Doha, Qatar, May 22, 2012 - An audience at The Doha Debates has publicly expressed opposition to state censorship of the arts, still strongly enforced in the Gulf and the wider Middle East.

The rare display of frustration with the practice surfaced in a lively session as participants discussed a range of issues, including the frequent cuts made in foreign films shown here and the blacking out of bare female flesh in Western magazines. 

A show of hands indicated that around a third of the mainly Arab audience still supported state censorship.

In the end, though, they voted 58 percent in favour of the motion: ‘This House believes censorship makes a mockery of the arts’.

Speaking against the statement, Iraqi American Nada Shabout said "local context and cultural sensitivity" had to be respected, especially in Gulf universities which had recently introduced classes in modern art.

"It reflects the needs of the audience," added Shabout, the director of the Contemporary Arab and Muslim Cultural Studies Institute at the University of North Texas.

"What is the point of shocking the audience?" she asked. "Art is about pushing boundaries and you slowly push them more and more to create the right spaces for debate."

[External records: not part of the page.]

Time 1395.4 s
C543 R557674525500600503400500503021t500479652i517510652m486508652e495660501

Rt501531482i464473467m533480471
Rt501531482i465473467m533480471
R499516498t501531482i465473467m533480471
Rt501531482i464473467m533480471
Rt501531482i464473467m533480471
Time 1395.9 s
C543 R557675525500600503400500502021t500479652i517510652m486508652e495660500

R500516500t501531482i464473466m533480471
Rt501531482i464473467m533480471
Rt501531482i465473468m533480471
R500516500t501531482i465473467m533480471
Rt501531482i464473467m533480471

Arguing on the same side, Peter Florence, British founder and director of the Hay Festival which showcases writers from around the world, said the motion had to be opposed because it was "stupid and offensive" and because censorship did not work.

"You can kill the artist," he said. "But you cannot kill the art. It survives in the public imagination."

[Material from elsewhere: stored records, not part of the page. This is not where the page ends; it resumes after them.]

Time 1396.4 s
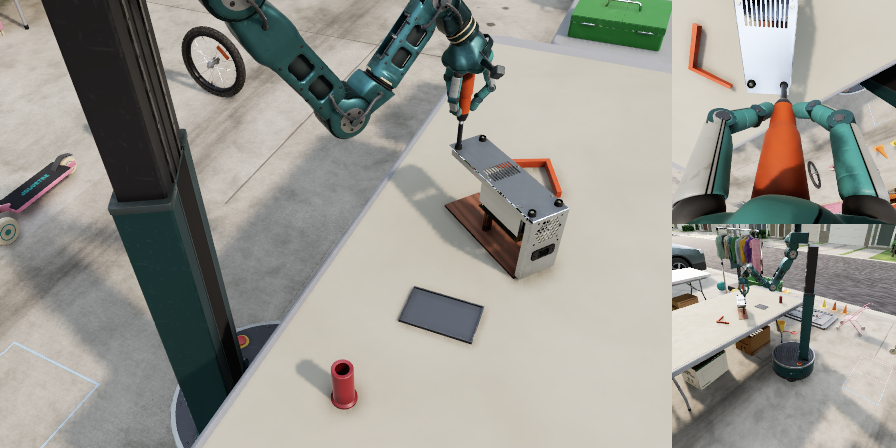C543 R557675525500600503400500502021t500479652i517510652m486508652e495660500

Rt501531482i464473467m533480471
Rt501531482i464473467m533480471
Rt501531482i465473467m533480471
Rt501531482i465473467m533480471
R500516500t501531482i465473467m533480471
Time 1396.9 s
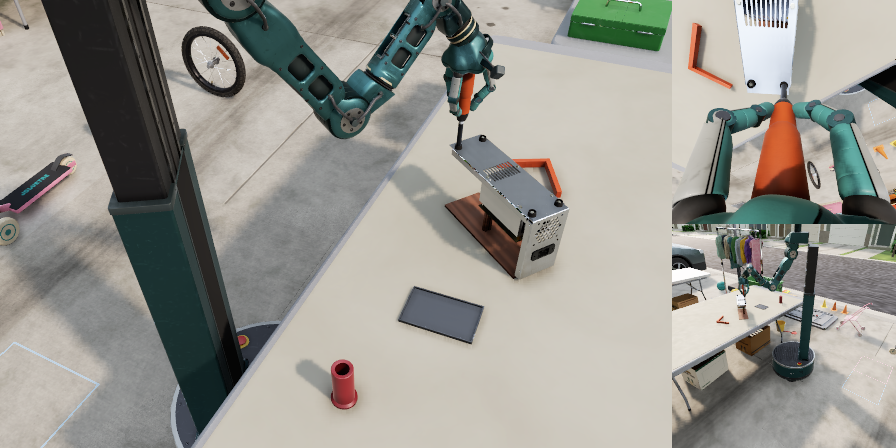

"Censorship does not make a mockery of the arts. It brutalizes the arts...and worst of all it is murderous!"

Nat Muller, independent curator and art critic living between Europe and the Middle East, said art was about pushing "the boundaries of what is acceptable in form, in aesthetics, in ideas and in concepts and about taking people out of their comfort zones".

She added: "We cannot let the argument of cultural sensitivity become a euphemism for political or cultural repression every time governments, donors, audiences or others do not like, disagree or feel uncomfortable with the work of art."

Arguing for the motion, Syrian Malek Jandali, who received the 2011 Freedom of Expression Award for his controversial song "Watani Ana" or "I am my homeland" said art was about life.  Anyone banning it was hindering progress.

He strongly rejected the argument that censorship protected people from inappropriate images. "Nature knows no indecencies," he said. "Indecencies are only in the mind of people. We invented them."